I'd be curious to see a packet-tracer from the one that works, then compare it to the one that doesn't.

[that1guy15]

@wintermute000

That is correct. To clarify the NAT statement is called by the original tunnel for the original two entries and is still functioning. The new tunnel calls the same NAT statement but only for the new entry.

[routerdork]

So the reason I asked about code...back in the 8.1/8.2 days I ran into a bug where a change on a tunnel caused it to no longer put traffic across the tunnel until the ASA was reloaded 

[deanwebb]

So the reason I asked about code...back in the 8.1/8.2 days I ran into a bug where a change on a tunnel caused it to no longer put traffic across the tunnel until the ASA was reloaded 

Might want to give that a try, even though they're outage-averse.

[that1guy15]

TAC picked it up pretty quick. Its mostly me being stupid with how ASAs do tunnels.

Two things:

1) NAT Exemption was not in place for the new traffic flow so the default NAT was being used. I was under the impression the default NAT was checked last after everything.
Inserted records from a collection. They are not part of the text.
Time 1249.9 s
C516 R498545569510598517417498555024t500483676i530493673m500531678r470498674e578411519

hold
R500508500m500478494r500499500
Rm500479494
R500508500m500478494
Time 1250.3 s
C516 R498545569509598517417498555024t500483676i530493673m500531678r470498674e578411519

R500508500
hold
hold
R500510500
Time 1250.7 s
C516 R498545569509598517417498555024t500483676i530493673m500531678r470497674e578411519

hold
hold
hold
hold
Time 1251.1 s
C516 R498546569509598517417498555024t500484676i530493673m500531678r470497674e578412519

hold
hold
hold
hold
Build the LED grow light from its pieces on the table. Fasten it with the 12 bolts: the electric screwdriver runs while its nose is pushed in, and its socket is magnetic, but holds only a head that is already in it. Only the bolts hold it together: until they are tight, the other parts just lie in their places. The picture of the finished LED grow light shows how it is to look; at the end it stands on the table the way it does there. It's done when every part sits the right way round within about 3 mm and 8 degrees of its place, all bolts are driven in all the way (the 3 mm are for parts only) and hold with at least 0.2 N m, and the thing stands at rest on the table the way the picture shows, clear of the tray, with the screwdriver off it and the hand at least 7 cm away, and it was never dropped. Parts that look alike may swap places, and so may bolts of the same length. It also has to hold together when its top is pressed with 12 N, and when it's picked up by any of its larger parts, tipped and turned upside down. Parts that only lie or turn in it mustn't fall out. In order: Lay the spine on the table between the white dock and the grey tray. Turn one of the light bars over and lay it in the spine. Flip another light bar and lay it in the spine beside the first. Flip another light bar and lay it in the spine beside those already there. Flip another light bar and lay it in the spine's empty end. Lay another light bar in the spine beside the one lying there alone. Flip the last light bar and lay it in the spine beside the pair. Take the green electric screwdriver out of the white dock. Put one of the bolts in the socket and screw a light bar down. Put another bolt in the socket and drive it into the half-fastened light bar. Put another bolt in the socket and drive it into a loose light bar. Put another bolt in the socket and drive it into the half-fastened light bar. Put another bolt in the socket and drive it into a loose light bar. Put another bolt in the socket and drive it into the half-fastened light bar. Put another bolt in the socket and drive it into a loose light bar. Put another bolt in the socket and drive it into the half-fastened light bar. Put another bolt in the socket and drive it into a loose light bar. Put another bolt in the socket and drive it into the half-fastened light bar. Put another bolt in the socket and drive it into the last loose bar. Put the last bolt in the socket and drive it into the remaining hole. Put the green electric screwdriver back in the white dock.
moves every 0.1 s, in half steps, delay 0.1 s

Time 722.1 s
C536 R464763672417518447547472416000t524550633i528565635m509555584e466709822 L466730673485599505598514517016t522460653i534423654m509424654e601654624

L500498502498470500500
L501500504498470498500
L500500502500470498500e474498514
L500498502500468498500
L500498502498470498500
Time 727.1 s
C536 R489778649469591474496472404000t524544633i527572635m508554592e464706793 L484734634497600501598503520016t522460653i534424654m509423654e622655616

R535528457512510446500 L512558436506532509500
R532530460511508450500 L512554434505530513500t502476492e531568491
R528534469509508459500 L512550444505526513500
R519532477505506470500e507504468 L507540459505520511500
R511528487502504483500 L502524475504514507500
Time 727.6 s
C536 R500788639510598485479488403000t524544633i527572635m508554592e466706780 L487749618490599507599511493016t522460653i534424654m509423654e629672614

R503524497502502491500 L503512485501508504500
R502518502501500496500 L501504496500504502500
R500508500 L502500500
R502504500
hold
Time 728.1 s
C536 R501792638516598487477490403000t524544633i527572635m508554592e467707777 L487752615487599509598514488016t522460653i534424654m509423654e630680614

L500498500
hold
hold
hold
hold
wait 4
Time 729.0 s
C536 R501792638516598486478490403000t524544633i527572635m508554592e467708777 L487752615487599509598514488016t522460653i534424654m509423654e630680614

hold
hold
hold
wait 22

But I guess it goes first. OK...

2) It was mentioned earlier in the thread. Interesting traffic being matched via ACL overlapped with the original tunnel so it would not stand up the new tunnel. I assumed since it matched different ACEs of the ACL it would differentiate between the two. I assumed wrong.

So working with the other end I have two options to move forward. Update the original tunnel with a secondary tunnel destination and have them kill the old tunnel on their end, or remove the old tunnel completely on my side and stand up the new tunnel.

It looks like that1guy needs to spend some time and get alot more familiar with the ASA line.